To further improve the performance of cantilever-typed energy harvesters, efforts have been dedicated to redesigning the cross-section area or the thickness. For example, Shebeeb and Salleh [21], via the finite element method (FEM), analyzed the cantilever beam with triangular, rectangular and trapezoidal cross-section and calculated the output power for each beam. In their work, only the substrate layer was considered. Other works focused on analytical modeling and experiments. Goldschmidtboeing and Woias [22] used the Rayleigh-Ritz method to study different beam shapes, and the analytical results were validated by experiments. Ben Ayed et al. [23] exploited a one-mode Galerkin approach to derive the reduced-order model. Salmani and Rahimi [24] formulated the behavior of nonlinear piezoelectric energy harvester with exponentially tapering width. It showed that the structure improved voltage per mass at a high exciting acceleration amplitude. Baker et al. [25] experimentally investigated output power by comparing the cantilever beam designs with rectangular and trapezoidal shapes. Similar works can be found in the literature [26], [27], [28], [29], [30]. Table 1 summarizes the main features of some variable cross-section area energy harvesters. The power amplification ratio is obtained by comparing the variable cross-section energy harvesters with the uniform counterparts. It can be found that both analytical models and experiments were utilized in optimizing the cross-section.

But one should note that piezoelectric materials, especially piezoelectric ceramics, are extremely brittle. The cutting processes would significantly increase the costs [25]. In addition, the piezoelectric materials would lose the output power in the trimmed-off regions. Thus, some researchers have explored the effect of variable thickness of the substrate layer on the conversion efficiency. Paquin and St-Amant [31] investigated the optimum slope angle of a tapered cantilever beam for the best performance by semi-analytical mechanical model. It reported that the tapered energy harvester could generate 3.6 times higher power output than the uniform thickness beam. The result was compared with a FEM simulation. Later, Xie et al. [32] established a finite differential theoretical model to study the effect of taper ratios in width and thickness of the energy harvester. They concluded that 70 times higher power output could be achieved. Keshmiri et al. [33] studied functionally graded material piezoelectric energy harvester with a nonlinearly tapered thickness using a theoretical model. They found that the design is capable of generating 19.76 times as much voltage as its uniform counterpart. A similar study was implemented by Raju et al. [34], in which they used the Euler-Bernoulli beam theory to develop an analytical model and proved that the voltage was increased by up to 126.6%. Recently, Keshmiri and Wu [35] designed wideband piezoelectric energy harvesters by combining an array of non-uniform thickness cantilever bimorphs. Based on the theoretical optimization, they pointed out the design can obtain around five times larger peak voltage output compared with the uniform thickness one. Other forms of change in thickness included elliptical [36], parabolic, hyperbolic [37] and tapered profiles. Table 2 lists the main features of previously reported thickness-variable harvesters.
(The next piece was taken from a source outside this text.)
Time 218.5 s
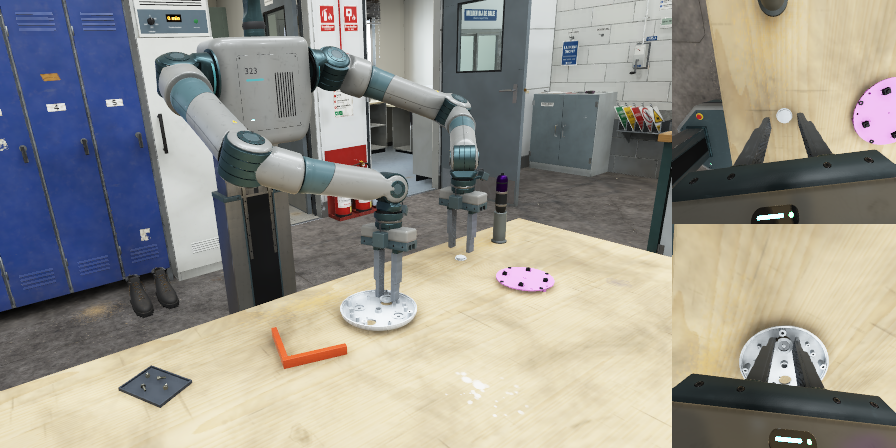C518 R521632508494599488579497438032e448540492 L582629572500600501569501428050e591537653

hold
However, as can be seen in Table 2, the main research methods in the literature on optimizing the thickness are numerical simulation and analytical modeling. Few have conducted an experimental study and the predicted power amplification ratio has a large difference. In addition, these studies predicted the electrical responses of the harvesters but were lack of the further explanation of the power reinforcement mechanisms. In this study, we will fill the gap between theoretical analysis and experiments. The prototypes with a variable thickness are fabricated for quantitatively characterizing its performance enhancement effect, which is further explained by theoretical models.
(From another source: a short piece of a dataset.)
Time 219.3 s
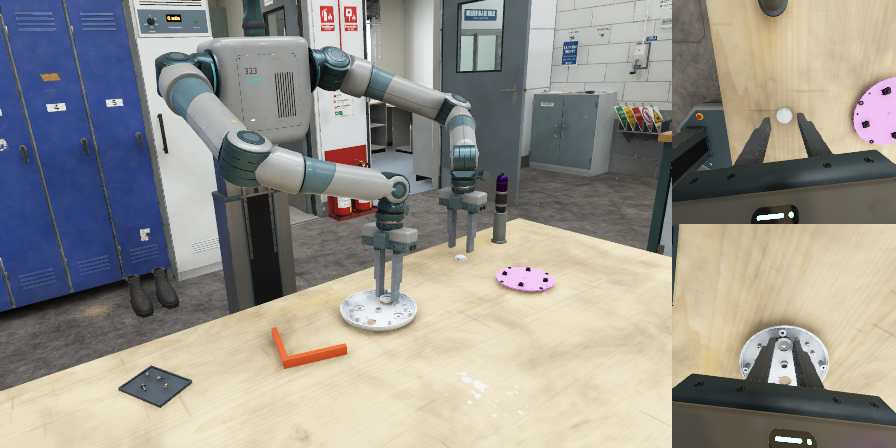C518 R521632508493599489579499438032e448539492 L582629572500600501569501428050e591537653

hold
In this paper, the authors numerically and experimentally investigate a unimorph cantilever beam with a variable thickness. PZT-5H and Garolite FR-4 are used as piezoelectric and substrate layer, respectively. Section 2 is dedicated to developing the theoretical model with a varying thickness and validating it by the FEM simulation. Section 3 presents the experimental platform. Section 4 details the results derived from theoretical analysis and the experiments and unveil beneficial effect of evenly-distributed strain on performance enhancement. Finally, the conclusion is given in Section 5.